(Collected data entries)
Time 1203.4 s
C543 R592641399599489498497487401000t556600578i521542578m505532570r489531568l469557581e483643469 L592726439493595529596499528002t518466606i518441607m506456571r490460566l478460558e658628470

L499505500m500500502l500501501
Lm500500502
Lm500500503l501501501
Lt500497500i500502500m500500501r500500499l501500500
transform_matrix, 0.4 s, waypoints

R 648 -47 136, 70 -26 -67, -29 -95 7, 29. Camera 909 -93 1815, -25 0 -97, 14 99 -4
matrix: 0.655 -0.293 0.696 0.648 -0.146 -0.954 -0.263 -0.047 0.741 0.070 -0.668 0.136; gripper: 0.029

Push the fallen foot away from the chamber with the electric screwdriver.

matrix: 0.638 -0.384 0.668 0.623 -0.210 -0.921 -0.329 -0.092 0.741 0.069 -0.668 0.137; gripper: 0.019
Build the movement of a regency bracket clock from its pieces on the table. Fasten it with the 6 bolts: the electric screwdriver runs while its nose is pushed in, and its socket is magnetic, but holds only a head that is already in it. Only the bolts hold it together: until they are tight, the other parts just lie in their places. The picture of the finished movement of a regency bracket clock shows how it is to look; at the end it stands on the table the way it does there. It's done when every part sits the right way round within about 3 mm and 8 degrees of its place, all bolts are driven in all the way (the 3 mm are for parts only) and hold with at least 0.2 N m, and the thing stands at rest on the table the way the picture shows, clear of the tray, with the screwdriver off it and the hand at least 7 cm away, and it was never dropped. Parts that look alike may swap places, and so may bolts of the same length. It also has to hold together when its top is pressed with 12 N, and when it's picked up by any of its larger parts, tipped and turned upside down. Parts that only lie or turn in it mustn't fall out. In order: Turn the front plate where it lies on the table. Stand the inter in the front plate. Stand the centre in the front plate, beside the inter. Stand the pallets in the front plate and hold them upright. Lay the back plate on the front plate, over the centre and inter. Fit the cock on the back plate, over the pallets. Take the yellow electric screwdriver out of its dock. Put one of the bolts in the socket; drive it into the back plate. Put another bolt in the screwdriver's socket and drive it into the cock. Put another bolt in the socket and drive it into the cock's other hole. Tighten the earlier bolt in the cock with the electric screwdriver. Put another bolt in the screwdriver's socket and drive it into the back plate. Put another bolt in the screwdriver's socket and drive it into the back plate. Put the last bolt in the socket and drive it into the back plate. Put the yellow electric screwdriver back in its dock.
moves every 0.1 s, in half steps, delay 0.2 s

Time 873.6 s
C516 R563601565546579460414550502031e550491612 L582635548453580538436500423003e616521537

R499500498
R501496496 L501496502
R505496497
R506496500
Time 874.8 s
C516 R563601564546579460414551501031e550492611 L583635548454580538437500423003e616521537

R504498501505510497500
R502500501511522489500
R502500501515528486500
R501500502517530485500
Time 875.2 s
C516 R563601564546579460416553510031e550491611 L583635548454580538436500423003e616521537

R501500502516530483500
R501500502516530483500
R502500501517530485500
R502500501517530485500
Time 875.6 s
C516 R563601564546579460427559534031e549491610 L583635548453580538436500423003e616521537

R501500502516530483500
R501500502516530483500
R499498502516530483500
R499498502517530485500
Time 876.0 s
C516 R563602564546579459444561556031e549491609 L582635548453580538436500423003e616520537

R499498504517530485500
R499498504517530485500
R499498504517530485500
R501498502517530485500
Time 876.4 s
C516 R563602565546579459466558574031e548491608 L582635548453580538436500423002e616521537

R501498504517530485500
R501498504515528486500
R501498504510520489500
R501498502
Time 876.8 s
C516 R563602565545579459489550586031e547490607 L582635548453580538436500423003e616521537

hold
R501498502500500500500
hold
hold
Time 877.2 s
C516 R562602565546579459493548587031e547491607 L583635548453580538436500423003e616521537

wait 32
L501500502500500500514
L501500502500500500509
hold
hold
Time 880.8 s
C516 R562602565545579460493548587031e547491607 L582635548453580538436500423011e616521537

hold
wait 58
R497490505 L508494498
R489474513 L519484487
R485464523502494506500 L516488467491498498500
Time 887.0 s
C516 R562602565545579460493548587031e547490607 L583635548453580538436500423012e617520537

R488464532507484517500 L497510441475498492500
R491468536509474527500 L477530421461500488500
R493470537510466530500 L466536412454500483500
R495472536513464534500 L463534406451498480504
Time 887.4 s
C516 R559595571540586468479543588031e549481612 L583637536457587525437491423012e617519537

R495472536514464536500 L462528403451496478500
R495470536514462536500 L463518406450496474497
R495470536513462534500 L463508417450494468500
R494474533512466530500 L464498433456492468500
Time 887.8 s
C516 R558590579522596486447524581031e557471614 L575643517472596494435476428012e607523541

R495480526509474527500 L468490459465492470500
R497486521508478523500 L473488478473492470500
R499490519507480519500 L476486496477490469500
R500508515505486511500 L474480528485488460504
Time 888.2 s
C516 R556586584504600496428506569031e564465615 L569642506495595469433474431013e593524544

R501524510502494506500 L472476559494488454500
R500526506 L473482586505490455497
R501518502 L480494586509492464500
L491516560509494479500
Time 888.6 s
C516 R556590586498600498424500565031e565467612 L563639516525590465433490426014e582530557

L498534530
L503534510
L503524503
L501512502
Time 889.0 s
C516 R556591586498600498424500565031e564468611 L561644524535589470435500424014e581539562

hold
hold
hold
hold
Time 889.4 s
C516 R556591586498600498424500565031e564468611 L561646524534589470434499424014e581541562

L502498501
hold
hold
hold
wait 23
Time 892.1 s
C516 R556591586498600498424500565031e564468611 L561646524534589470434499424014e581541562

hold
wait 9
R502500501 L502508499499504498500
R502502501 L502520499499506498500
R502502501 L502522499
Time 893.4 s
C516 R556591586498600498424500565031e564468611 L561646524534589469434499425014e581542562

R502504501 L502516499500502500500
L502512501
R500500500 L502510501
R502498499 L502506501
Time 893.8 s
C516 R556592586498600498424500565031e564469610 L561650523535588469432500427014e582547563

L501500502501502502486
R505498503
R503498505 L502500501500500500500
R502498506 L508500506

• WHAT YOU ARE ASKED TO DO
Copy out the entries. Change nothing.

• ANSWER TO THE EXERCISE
Time 1203.4 s
C543 R592641399599489498497487401000t556600578i521542578m505532570r489531568l469557581e483643469 L592726439493595529596499528002t518466606i518441607m506456571r490460566l478460558e658628470

L499505500m500500502l500501501
Lm500500502
Lm500500503l501501501
Lt500497500i500502500m500500501r500500499l501500500
transform_matrix, 0.4 s, waypoints

R 648 -47 136, 70 -26 -67, -29 -95 7, 29. Camera 909 -93 1815, -25 0 -97, 14 99 -4
matrix: 0.655 -0.293 0.696 0.648 -0.146 -0.954 -0.263 -0.047 0.741 0.070 -0.668 0.136; gripper: 0.029

Push the fallen foot away from the chamber with the electric screwdriver.

matrix: 0.638 -0.384 0.668 0.623 -0.210 -0.921 -0.329 -0.092 0.741 0.069 -0.668 0.137; gripper: 0.019
Build the movement of a regency bracket clock from its pieces on the table. Fasten it with the 6 bolts: the electric screwdriver runs while its nose is pushed in, and its socket is magnetic, but holds only a head that is already in it. Only the bolts hold it together: until they are tight, the other parts just lie in their places. The picture of the finished movement of a regency bracket clock shows how it is to look; at the end it stands on the table the way it does there. It's done when every part sits the right way round within about 3 mm and 8 degrees of its place, all bolts are driven in all the way (the 3 mm are for parts only) and hold with at least 0.2 N m, and the thing stands at rest on the table the way the picture shows, clear of the tray, with the screwdriver off it and the hand at least 7 cm away, and it was never dropped. Parts that look alike may swap places, and so may bolts of the same length. It also has to hold together when its top is pressed with 12 N, and when it's picked up by any of its larger parts, tipped and turned upside down. Parts that only lie or turn in it mustn't fall out. In order: Turn the front plate where it lies on the table. Stand the inter in the front plate. Stand the centre in the front plate, beside the inter. Stand the pallets in the front plate and hold them upright. Lay the back plate on the front plate, over the centre and inter. Fit the cock on the back plate, over the pallets. Take the yellow electric screwdriver out of its dock. Put one of the bolts in the socket; drive it into the back plate. Put another bolt in the screwdriver's socket and drive it into the cock. Put another bolt in the socket and drive it into the cock's other hole. Tighten the earlier bolt in the cock with the electric screwdriver. Put another bolt in the screwdriver's socket and drive it into the back plate. Put another bolt in the screwdriver's socket and drive it into the back plate. Put the last bolt in the socket and drive it into the back plate. Put the yellow electric screwdriver back in its dock.
moves every 0.1 s, in half steps, delay 0.2 s

Time 873.6 s
C516 R563601565546579460414550502031e550491612 L582635548453580538436500423003e616521537

R499500498
R501496496 L501496502
R505496497
R506496500
Time 874.8 s
C516 R563601564546579460414551501031e550492611 L583635548454580538437500423003e616521537

R504498501505510497500
R502500501511522489500
R502500501515528486500
R501500502517530485500
Time 875.2 s
C516 R563601564546579460416553510031e550491611 L583635548454580538436500423003e616521537

R501500502516530483500
R501500502516530483500
R502500501517530485500
R502500501517530485500
Time 875.6 s
C516 R563601564546579460427559534031e549491610 L583635548453580538436500423003e616521537

R501500502516530483500
R501500502516530483500
R499498502516530483500
R499498502517530485500
Time 876.0 s
C516 R563602564546579459444561556031e549491609 L582635548453580538436500423003e616520537

R499498504517530485500
R499498504517530485500
R499498504517530485500
R501498502517530485500
Time 876.4 s
C516 R563602565546579459466558574031e548491608 L582635548453580538436500423002e616521537

R501498504517530485500
R501498504515528486500
R501498504510520489500
R501498502
Time 876.8 s
C516 R563602565545579459489550586031e547490607 L582635548453580538436500423003e616521537

hold
R501498502500500500500
hold
hold
Time 877.2 s
C516 R562602565546579459493548587031e547491607 L583635548453580538436500423003e616521537

wait 32
L501500502500500500514
L501500502500500500509
hold
hold
Time 880.8 s
C516 R562602565545579460493548587031e547491607 L582635548453580538436500423011e616521537

hold
wait 58
R497490505 L508494498
R489474513 L519484487
R485464523502494506500 L516488467491498498500
Time 887.0 s
C516 R562602565545579460493548587031e547490607 L583635548453580538436500423012e617520537

R488464532507484517500 L497510441475498492500
R491468536509474527500 L477530421461500488500
R493470537510466530500 L466536412454500483500
R495472536513464534500 L463534406451498480504
Time 887.4 s
C516 R559595571540586468479543588031e549481612 L583637536457587525437491423012e617519537

R495472536514464536500 L462528403451496478500
R495470536514462536500 L463518406450496474497
R495470536513462534500 L463508417450494468500
R494474533512466530500 L464498433456492468500
Time 887.8 s
C516 R558590579522596486447524581031e557471614 L575643517472596494435476428012e607523541

R495480526509474527500 L468490459465492470500
R497486521508478523500 L473488478473492470500
R499490519507480519500 L476486496477490469500
R500508515505486511500 L474480528485488460504
Time 888.2 s
C516 R556586584504600496428506569031e564465615 L569642506495595469433474431013e593524544

R501524510502494506500 L472476559494488454500
R500526506 L473482586505490455497
R501518502 L480494586509492464500
L491516560509494479500
Time 888.6 s
C516 R556590586498600498424500565031e565467612 L563639516525590465433490426014e582530557

L498534530
L503534510
L503524503
L501512502
Time 889.0 s
C516 R556591586498600498424500565031e564468611 L561644524535589470435500424014e581539562

hold
hold
hold
hold
Time 889.4 s
C516 R556591586498600498424500565031e564468611 L561646524534589470434499424014e581541562

L502498501
hold
hold
hold
wait 23
Time 892.1 s
C516 R556591586498600498424500565031e564468611 L561646524534589470434499424014e581541562

hold
wait 9
R502500501 L502508499499504498500
R502502501 L502520499499506498500
R502502501 L502522499
Time 893.4 s
C516 R556591586498600498424500565031e564468611 L561646524534589469434499425014e581542562

R502504501 L502516499500502500500
L502512501
R500500500 L502510501
R502498499 L502506501
Time 893.8 s
C516 R556592586498600498424500565031e564469610 L561650523535588469432500427014e582547563

L501500502501502502486
R505498503
R503498505 L502500501500500500500
R502498506 L508500506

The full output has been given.